Statistical analyses
We found evidence of inequalities in registered test behaviours (Additional file 1: Table A). To minimise this potential bias in our regression analyses, we focused our analyses on two cohorts. First, we selected only individuals who reported a negative test in the month prior to each time period as a proxy for being engaged in testing.

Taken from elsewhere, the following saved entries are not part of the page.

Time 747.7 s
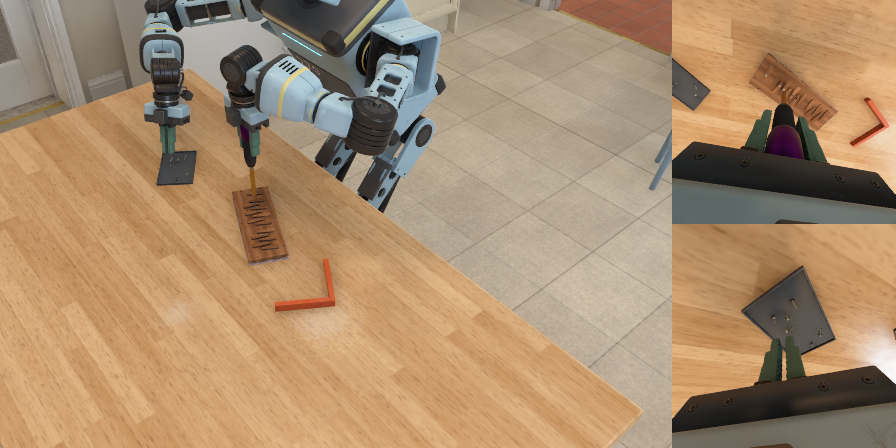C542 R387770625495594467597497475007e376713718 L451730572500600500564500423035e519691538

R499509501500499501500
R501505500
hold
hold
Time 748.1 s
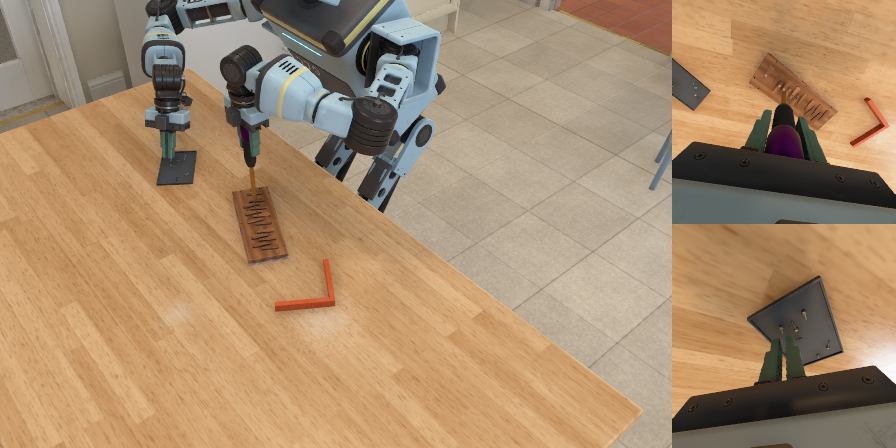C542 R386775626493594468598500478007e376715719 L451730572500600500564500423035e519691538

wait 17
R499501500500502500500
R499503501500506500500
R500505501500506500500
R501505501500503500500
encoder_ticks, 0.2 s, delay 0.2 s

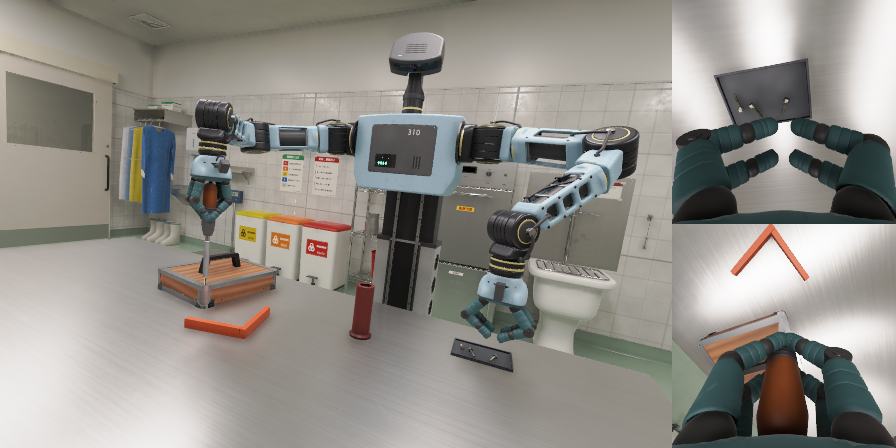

This is similar to a ‘test-negative’ study design which have been used for studying vaccine effectiveness [23]. Second, we analysed individuals who had received an influenza vaccine within a year of each time period as a proxy of being engaged in healthcare (i.e., likely to register a test even if unvaccinated and not disengaged with health care) [24]. For the Omicron period, we extended this time frame to 1st September 2020 to fully capture the previous year’s influenza vaccination campaign. While our main models use all individuals, in a sensitivity analysis we restricted this population to just people aged 65 years and over as they are the focus of the UK influenza vaccination programme. Matching methods were also investigated for balancing populations across our exposure variables, but did not significantly alter the models and are not discussed here. We also reported analyses for all residents of Cheshire and Merseyside as a sensitivity analysis.
Descriptive statistics and visualisations were produced to summarise our data and identify key trends. Cox regression models were then used to predict the associations between our explanatory and control variables to our outcome variable (time to registered positive test). Hazard ratios and 95% confidence intervals were estimated from these models to summarise associations. Interaction effects for vaccine status and previous infection were tested, but not included in the results since they did not improve the model fit. We also stratified analyses by 10-year age group. This was to capture dynamics between children/adolescents and adults which will each have different modes of transmissions, risks and vaccination access [25]. We tested the proportional hazards assumption of models through estimating Schoenfeld residuals. Most associations met the proportional hazards assumption. Where the assumption was violated, estimates were not extreme and/or resulting plots did not display obvious violations suggesting that findings were potentially exaggerated by our large sample sizes. Alternative model specifications did not produce significantly different findings.
Patient and public involvement
No patients and the public were involved in this piece of research.